И со стуком поставив чашку на стол, ткнул пальцем в сторону их виртуального собутыльника:
– Он – клоун.
– А Раздатченко? Претендент номер один? На кого по-вашему похож он? – будто это была игра, моментально отреагировал Стукачев.
Родионов вздрогнул.
– Раздатченко? – протянул он, давая себе время, всего-то несколько секунд, на то, чтобы урежить свой пульс, что, едва Павел услышал произнесенную фамилию, сорвался со старта со скоростью спринтера.
– Вот именно, Разадтченко!
– Не знаю. Похож, не похож? Да какая разница! Он, я думаю, выиграет, – нехотя, не зная, что еще сказать, заключил Родионов, понимая, что сказал лишнее.
С видом хозяина, заглядывая по пути в палаты, прищуриваясь: все ли там в порядке, Павел Андреевич прошелся по отделению и, сделав в конце коридора петлю – там коридор закруглялся и впадал сам в себя, вернулся в свой кабинет.
Несколько человек, терпеливо ожидающих его под дверью уже в течение полутора часов, облегченно вздохнули.
– Всех приму, – бросил он через плечо, поворачивая в замке ключ, – всех. Минут через пять начну, вот только… Сейчас…
Он не договорил. Немного одиночества. Капельку.

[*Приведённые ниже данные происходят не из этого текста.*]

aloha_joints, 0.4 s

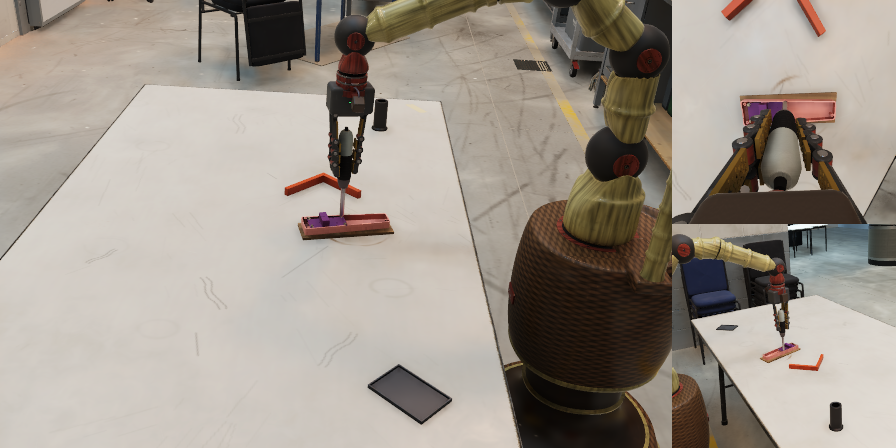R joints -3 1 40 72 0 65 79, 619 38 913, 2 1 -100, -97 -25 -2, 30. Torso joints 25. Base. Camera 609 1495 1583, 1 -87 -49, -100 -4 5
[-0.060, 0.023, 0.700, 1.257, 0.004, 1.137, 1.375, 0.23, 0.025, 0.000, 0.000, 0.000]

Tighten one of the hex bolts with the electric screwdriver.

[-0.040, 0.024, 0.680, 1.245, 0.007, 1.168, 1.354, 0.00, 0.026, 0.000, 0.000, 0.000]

Вот, что мне сейчас мне необходимо, додумал он мысль, садясь в кресло.
Предстоящие на день дела он держал в своей памяти, дублируя, однако, расписанием. Пометки в ежедневнике о заранее назначенных встречах, и не только деловых, график консультаций и консилиумов, план оперативных вмешательств, что составлялся на неделю, а то и на две вперед: фамилия, диагноз, предполагаемое время начала операции. Он всегда знал, что должен делать в тот или иной момент времени, знал, что нужно будет сделать через десять минут, через час, чем он будет занят через двенадцать часов или, например, ровно в шесть часов вечера. И, конечно, ошибался. Но очень редко. И обычно такая ошибка составляла лишь несколько минут. А вот сейчас Павел поймал себя на мысли, что забыл. Кто-то разом вычеркнул целый распланированный день – день, состоящий из множества мелких эпизодов, каждый из которых имел свои собственные параметры: место, время, внутренний смысл – непременно логически-обоснованный, значительный или несущественный. И вот этот день исчез из его памяти. Как будто и не наступил еще.
“Сначала я должен… – борясь с легким опьянением, он потер виски, честно пытаясь сосредоточиться, и мысленно приказал себе как можно тверже. – Начинай работать, Паша, давай, обязан, а иначе раскиснешь и пропадешь!”
Он посмотрел на часы. Пять минут двенадцатого. Медленно перебирая пальцами, открыл нужную страницу в потрепанном блокноте-ежедневнике.